Back in the early 60s when the bike was first manufactured as the Nethercutt MK1 it used a Maico and then later a JLO motor. During the last few years under Nethercutt the switch was made to the Chrysler Power Bee 82007 motor that endured until the early 80s when it was replaced by the U.S. Motors 82031 motor. They are both 136cc and rated at 10 HP. The Power Bee design was used in many different applications. Rail saws,generators,dirt compactors,power drills,jack hammers and chainsaws to name a few. Here is an application table showing some of the equipment that use this motor. This is one tough little motor. Chrysler stopped production of the Power Bee and sold the rights to U.S. Motors. Most people feel the old Chryslers were built to tighter tolerances. The 82031 has electronic ignition and an AC lighting coil but is otherwise the same motor. Recently Rokon™ has begun to offer a choice of either the Honda or Kohler 4-stroke motor. These are basicly small stationary motors usually found in generators or lawn equipment. They are quieter than the 2-stroke motors plus you don't have to mix oil with the gas. There is some talk that Rokon™ will quit offering a 2-stroke motor due to enviromental regulations.

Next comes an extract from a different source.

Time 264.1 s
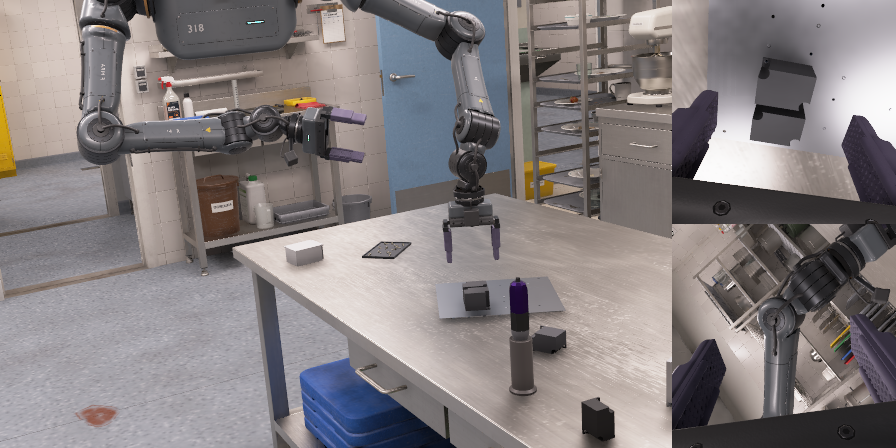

The actual real keerect color codes are lost in the mists of time. The Nethercutt was a deep forest green (tank&frame). The original Trail Breaker was yellow (tank&frame). The Scout was orange with a silver frame. The Aqua Track was green with yellow wheels. Newer bikes (early 80s to present) are available in red w/silver frame,all black,all green or a new camo color.Here are a few colors that come close to the original:

Well, it's worth exactly what someone would pay for it. New ones are $4500 to $5500. EBAY has them from $400 beaters to $5000 new/used. Plus shipping. Right now $1500 to $2500 is a good price on a GOOD older bike (runs,good tires,not beat up etc.) If you are in the market for a used Rokon™ there are a few things you want to look for :

Not very. 15 to 20 mph high gear wide open throttle. You can add a larger carb and taller gears and if you're not too big a fella you can get it up to around 25mph. Of course the whole point of the Rokon™ is to get you there no matter where "there" is. Remember the Tortoise and the Hare.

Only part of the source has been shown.